4. The adaptive regulation method for biomass gas grid-connected transmission according to claim 3, characterized in that, The process of detecting the control valve based on anomaly flags and acquiring control valve data includes: When the abnormality flag is 1, the control valve is inspected to obtain control valve data. The control valve data includes response speed, wear condition, pressure difference before and after, condition of valve internals, and discharge flow rate after valve. The comprehensive evaluation coefficient of the control valve is calculated based on the control valve data.

5. The adaptive regulation method for biomass gas grid connection and transmission according to claim 4, characterized in that, The comprehensive evaluation coefficient of the control valve is calculated based on the control valve data, including: The response speed evaluation coefficient, wear condition evaluation coefficient, pressure difference evaluation coefficient, valve internal condition evaluation coefficient, and valve discharge flow evaluation coefficient are weighted and summed, and the calculation result is used as the comprehensive evaluation coefficient of the control valve.

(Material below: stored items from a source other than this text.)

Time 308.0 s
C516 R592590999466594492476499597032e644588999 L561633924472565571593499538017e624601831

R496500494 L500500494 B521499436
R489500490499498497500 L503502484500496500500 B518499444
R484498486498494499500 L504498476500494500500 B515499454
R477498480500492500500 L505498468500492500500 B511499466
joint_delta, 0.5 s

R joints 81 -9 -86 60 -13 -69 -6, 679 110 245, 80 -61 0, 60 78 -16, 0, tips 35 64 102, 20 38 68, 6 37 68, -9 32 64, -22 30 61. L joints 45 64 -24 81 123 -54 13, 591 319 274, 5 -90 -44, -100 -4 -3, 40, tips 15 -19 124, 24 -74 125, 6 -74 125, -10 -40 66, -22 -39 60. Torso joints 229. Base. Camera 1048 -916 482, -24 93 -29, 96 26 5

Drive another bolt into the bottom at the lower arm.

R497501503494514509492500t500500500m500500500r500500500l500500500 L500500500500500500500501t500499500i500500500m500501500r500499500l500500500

6. A regulating system for implementing the adaptive regulation method for grid-connected biomass gas transmission according to any one of claims 1-5, characterized in that, include: The quality qualification mark generation module is used to pre-acquire dispatch instruction data and simultaneously acquire biogas quality data when the pipeline network issues a dispatch instruction or detects a real-time demand signal, and then generate a quality qualification mark. The flow data acquisition module, based on the quality qualification mark, applies an adaptive control algorithm to dynamically adjust the biomass gas flow rate and acquires the adjusted flow data; The anomaly flag generation module analyzes whether the gas data is abnormal based on the pre-acquired gas data and generates anomaly flags. The safety control module detects and analyzes the pressure data corresponding to the pressure regulating component based on the pressure anomaly indicator, and performs corresponding safety controls. The control valve detection module detects the control valve based on anomaly indicators, acquires control valve data, and calculates the comprehensive evaluation coefficient of the control valve. The early warning terminal provides early warnings based on the comprehensive evaluation coefficient of the regulating valve.